Father Puric told Belgrade TV station B92 that Karadzic had not been there since his indictment in 1995.
NATO has tried and failed to catch Karadzic several times before: in 1997 a US commando raid was aborted after details were leaked to the press.
Early last year, a much bigger mission saw troops pour into southern Bosnia - only to find that Karadzic had managed to slip away.
Hence the new strategy aimed at strangling the support network which western diplomats think is keeping Karadzic going.
Besides supporting the international war crimes court, the NATO-led Stabilisation Force, SFOR, has a second reason for wanting to nab Karadzic.
Bosnian Serb vice-president Adil Osmanovic, visiting Washington over the weekend, said Karadzic exerts a powerful influence on the Bosnian Serbs, blocking the peace process, despite being on the run.
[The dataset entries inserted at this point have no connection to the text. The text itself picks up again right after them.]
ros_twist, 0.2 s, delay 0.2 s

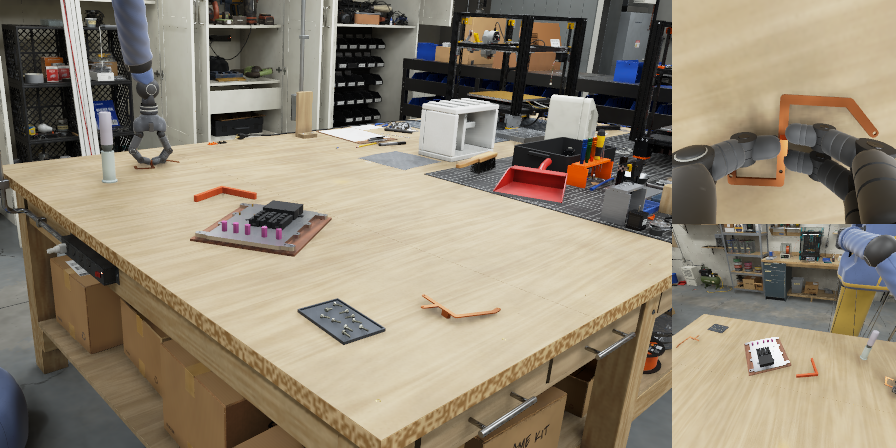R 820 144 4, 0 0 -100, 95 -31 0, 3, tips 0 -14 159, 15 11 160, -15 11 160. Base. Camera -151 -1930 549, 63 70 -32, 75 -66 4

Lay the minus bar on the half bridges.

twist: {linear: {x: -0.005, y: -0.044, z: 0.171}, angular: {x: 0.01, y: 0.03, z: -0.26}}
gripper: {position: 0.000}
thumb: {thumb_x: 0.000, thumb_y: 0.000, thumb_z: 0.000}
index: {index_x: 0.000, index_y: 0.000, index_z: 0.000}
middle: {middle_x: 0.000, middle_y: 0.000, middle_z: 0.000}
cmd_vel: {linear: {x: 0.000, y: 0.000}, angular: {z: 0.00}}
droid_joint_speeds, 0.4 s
Osmanovic said Karadzic continues to “pull the main strings” and remains an important figure.
The operation to catch Mladic is more straightforward: it relies on piling pressure - mainly financial - on Belgrade to hand him over.
This week, Del Ponte meets European Union chiefs, and is likely to demand fresh sanctions against Belgrade unless the general is handed over.
More pressure will come in the run up to June 15, when the US Congress is due to decide whether Belgrade has made sufficient progress in handing over war crimes suspects to earn a new raft of economic aid.
Serbia and Montenegro is desperately hoping that recent extraditions will convince both Washington and the EU that it is serious about the war crimes process.
In recent weeks, former Serbian president Milan Milutinovic and Radical Party leader Vojislav Seselji have turned themselves in to The Hague.
There are rumours that two more suspects, Yugoslav army officers Miroslav Radic and Veselin Sljivancanin, will also be handed over.
But this may not be enough. America’s war crimes ambassador, Pierre-Richard Prosper, delivered a harsh message in January that he expected Mladic to be dispatched by the congressional deadline.
With pressure now intense, the new president of Serbia and Montenegro, Svetozar Marovic, threatened to sack anyone in the army found to be harbouring Mladic.
This triggered an immediate denial from the army that it’s protecting him.
Many will think, “Well they would say that wouldn’t they?” But diplomats detect a subtle shift in the military’s position.
Until now, Belgrade had feared arresting Mladic would lead to a bloody confrontation, as he is believed to be protected by 20 special forces soldiers.
However, with the army now promising it is not protecting Mladic, the bodyguards may have been withdrawn.
All of which may leave Mladic vulnerable to arrest. In which case, Del Ponte may be grateful that he is in Belgrade, where he can easily be picked-up.
Belgrade is asking for more time, explaining that to arrest Mladic now may stir nationalist unrest.
The trouble is, Belgrade has run out of excuses: a year ago, the US Congress gave assassinated Serbian prime minister Zoran Djindjic the benefit of the doubt when he asked for for more time to arrest suspects. Many congressmen now believe time is up for Belgrade.
There is, of course, another factor at work here: America is keen to see the tribunal finish its work, and wants it to close by 2008. This will be impossible unless Karadzic and Mladic are brought in soon - given that their trials and appeals are likely to last several years.
Chris Stephen is IWPR’s bureau chief in The Hague.